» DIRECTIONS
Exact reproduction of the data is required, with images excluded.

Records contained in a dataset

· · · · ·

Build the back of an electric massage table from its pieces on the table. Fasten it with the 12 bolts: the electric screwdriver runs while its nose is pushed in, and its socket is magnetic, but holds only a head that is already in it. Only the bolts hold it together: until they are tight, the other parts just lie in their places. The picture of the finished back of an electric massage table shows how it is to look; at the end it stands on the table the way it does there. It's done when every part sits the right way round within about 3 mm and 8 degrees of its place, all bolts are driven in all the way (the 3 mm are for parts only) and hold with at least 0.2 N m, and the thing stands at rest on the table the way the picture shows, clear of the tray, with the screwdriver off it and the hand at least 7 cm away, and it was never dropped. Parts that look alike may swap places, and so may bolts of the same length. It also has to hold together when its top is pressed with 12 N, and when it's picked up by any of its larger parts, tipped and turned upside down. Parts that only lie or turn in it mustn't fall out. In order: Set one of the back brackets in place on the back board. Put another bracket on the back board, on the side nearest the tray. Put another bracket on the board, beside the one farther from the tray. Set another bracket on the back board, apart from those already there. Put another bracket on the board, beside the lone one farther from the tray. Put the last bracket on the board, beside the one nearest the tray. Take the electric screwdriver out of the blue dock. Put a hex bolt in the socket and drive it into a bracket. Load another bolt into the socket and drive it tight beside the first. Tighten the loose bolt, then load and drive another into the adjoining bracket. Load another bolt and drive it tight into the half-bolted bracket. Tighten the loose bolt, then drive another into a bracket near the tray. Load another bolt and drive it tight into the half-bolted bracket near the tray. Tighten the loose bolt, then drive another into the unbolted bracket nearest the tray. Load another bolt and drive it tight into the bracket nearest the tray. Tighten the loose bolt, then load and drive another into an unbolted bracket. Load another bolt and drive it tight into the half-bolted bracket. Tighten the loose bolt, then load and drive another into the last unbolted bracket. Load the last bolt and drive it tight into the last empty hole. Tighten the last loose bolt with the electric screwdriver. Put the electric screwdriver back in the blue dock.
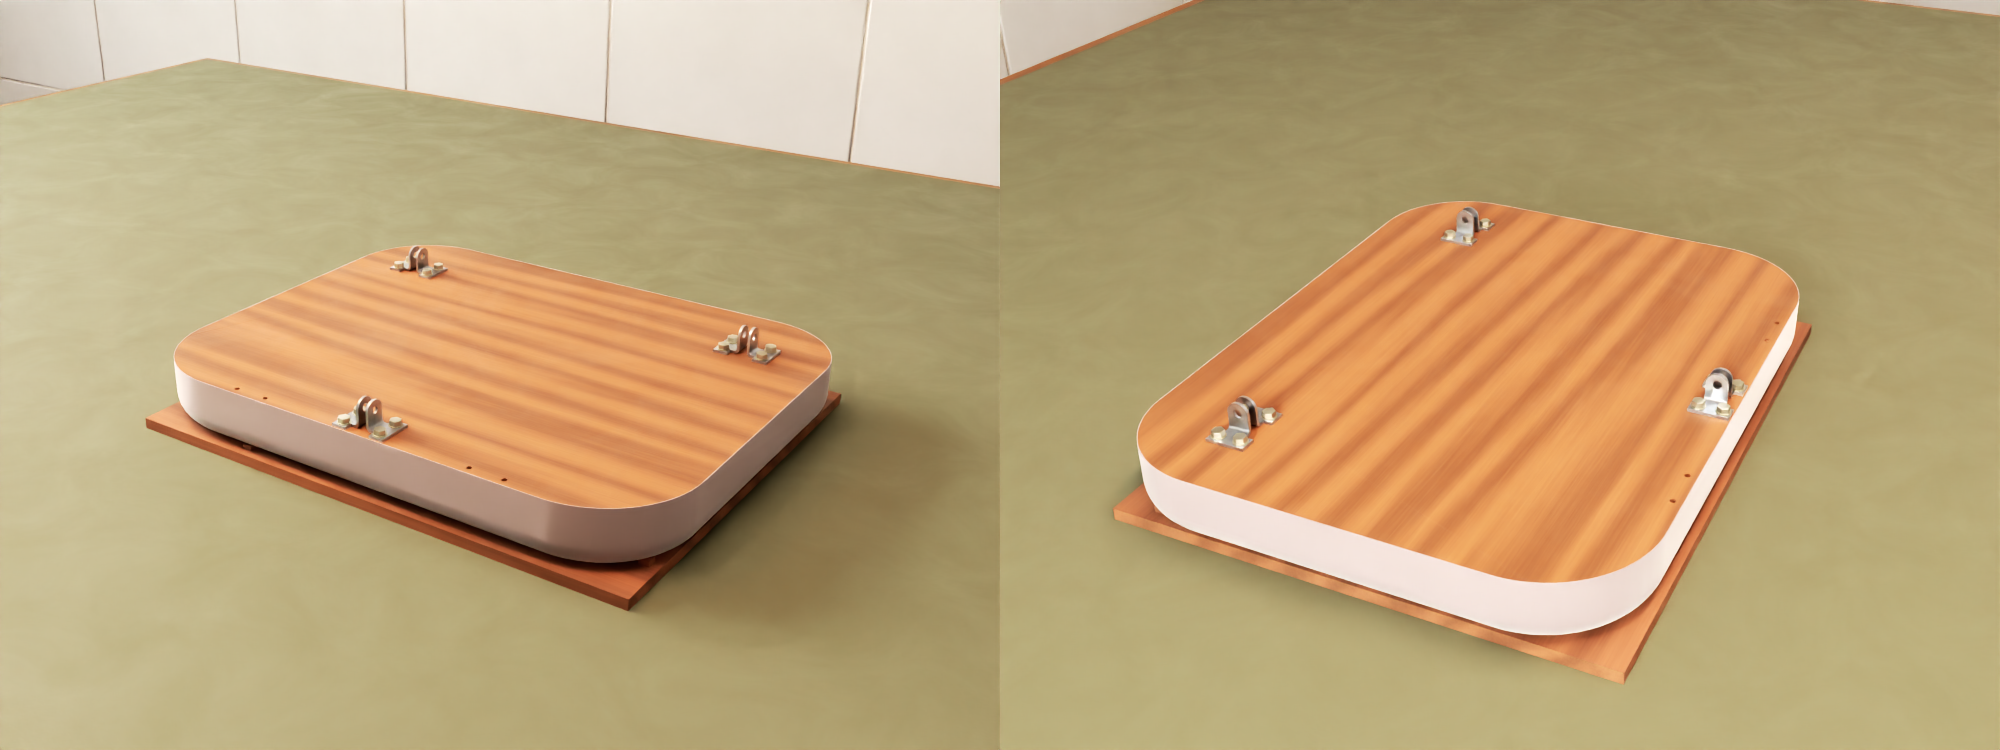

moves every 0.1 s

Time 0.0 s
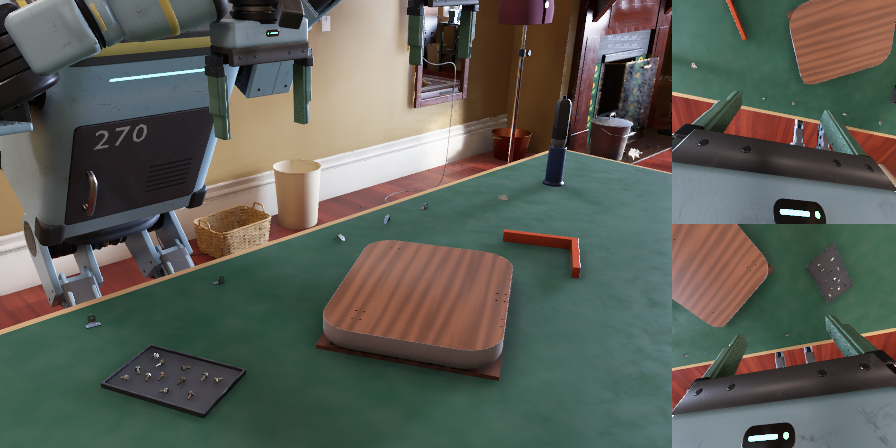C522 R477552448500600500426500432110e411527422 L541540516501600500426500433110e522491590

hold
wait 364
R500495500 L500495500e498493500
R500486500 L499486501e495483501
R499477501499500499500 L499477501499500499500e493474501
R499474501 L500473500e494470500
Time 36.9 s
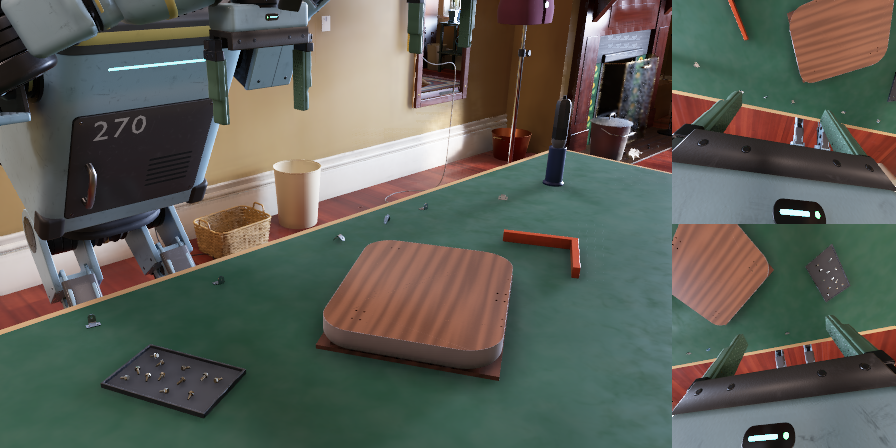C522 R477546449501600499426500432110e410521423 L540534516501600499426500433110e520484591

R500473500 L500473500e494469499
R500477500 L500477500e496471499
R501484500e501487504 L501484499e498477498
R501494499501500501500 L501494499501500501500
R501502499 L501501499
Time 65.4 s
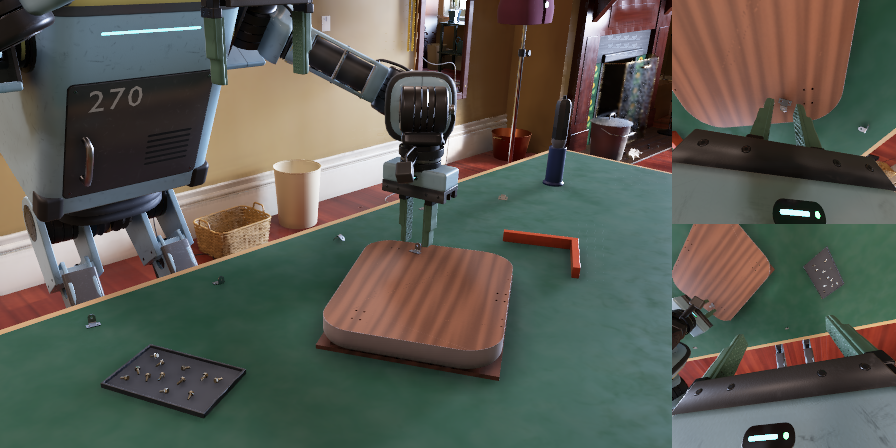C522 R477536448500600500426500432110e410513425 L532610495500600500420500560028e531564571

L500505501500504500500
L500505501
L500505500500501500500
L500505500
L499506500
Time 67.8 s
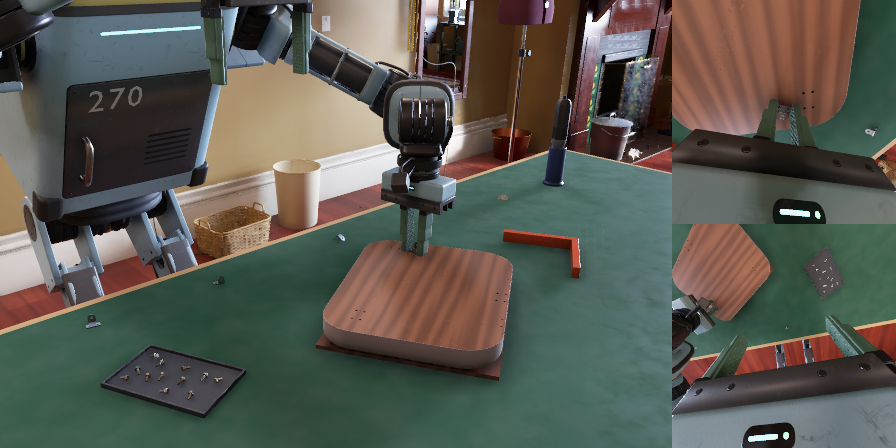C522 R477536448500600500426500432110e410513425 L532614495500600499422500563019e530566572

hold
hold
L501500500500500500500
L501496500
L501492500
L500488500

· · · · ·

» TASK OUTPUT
Build the back of an electric massage table from its pieces on the table. Fasten it with the 12 bolts: the electric screwdriver runs while its nose is pushed in, and its socket is magnetic, but holds only a head that is already in it. Only the bolts hold it together: until they are tight, the other parts just lie in their places. The picture of the finished back of an electric massage table shows how it is to look; at the end it stands on the table the way it does there. It's done when every part sits the right way round within about 3 mm and 8 degrees of its place, all bolts are driven in all the way (the 3 mm are for parts only) and hold with at least 0.2 N m, and the thing stands at rest on the table the way the picture shows, clear of the tray, with the screwdriver off it and the hand at least 7 cm away, and it was never dropped. Parts that look alike may swap places, and so may bolts of the same length. It also has to hold together when its top is pressed with 12 N, and when it's picked up by any of its larger parts, tipped and turned upside down. Parts that only lie or turn in it mustn't fall out. In order: Set one of the back brackets in place on the back board. Put another bracket on the back board, on the side nearest the tray. Put another bracket on the board, beside the one farther from the tray. Set another bracket on the back board, apart from those already there. Put another bracket on the board, beside the lone one farther from the tray. Put the last bracket on the board, beside the one nearest the tray. Take the electric screwdriver out of the blue dock. Put a hex bolt in the socket and drive it into a bracket. Load another bolt into the socket and drive it tight beside the first. Tighten the loose bolt, then load and drive another into the adjoining bracket. Load another bolt and drive it tight into the half-bolted bracket. Tighten the loose bolt, then drive another into a bracket near the tray. Load another bolt and drive it tight into the half-bolted bracket near the tray. Tighten the loose bolt, then drive another into the unbolted bracket nearest the tray. Load another bolt and drive it tight into the bracket nearest the tray. Tighten the loose bolt, then load and drive another into an unbolted bracket. Load another bolt and drive it tight into the half-bolted bracket. Tighten the loose bolt, then load and drive another into the last unbolted bracket. Load the last bolt and drive it tight into the last empty hole. Tighten the last loose bolt with the electric screwdriver. Put the electric screwdriver back in the blue dock.

moves every 0.1 s

Time 0.0 s
C522 R477552448500600500426500432110e411527422 L541540516501600500426500433110e522491590

hold
wait 364
R500495500 L500495500e498493500
R500486500 L499486501e495483501
R499477501499500499500 L499477501499500499500e493474501
R499474501 L500473500e494470500
Time 36.9 s
C522 R477546449501600499426500432110e410521423 L540534516501600499426500433110e520484591

R500473500 L500473500e494469499
R500477500 L500477500e496471499
R501484500e501487504 L501484499e498477498
R501494499501500501500 L501494499501500501500
R501502499 L501501499
Time 65.4 s
C522 R477536448500600500426500432110e410513425 L532610495500600500420500560028e531564571

L500505501500504500500
L500505501
L500505500500501500500
L500505500
L499506500
Time 67.8 s
C522 R477536448500600500426500432110e410513425 L532614495500600499422500563019e530566572

hold
hold
L501500500500500500500
L501496500
L501492500
L500488500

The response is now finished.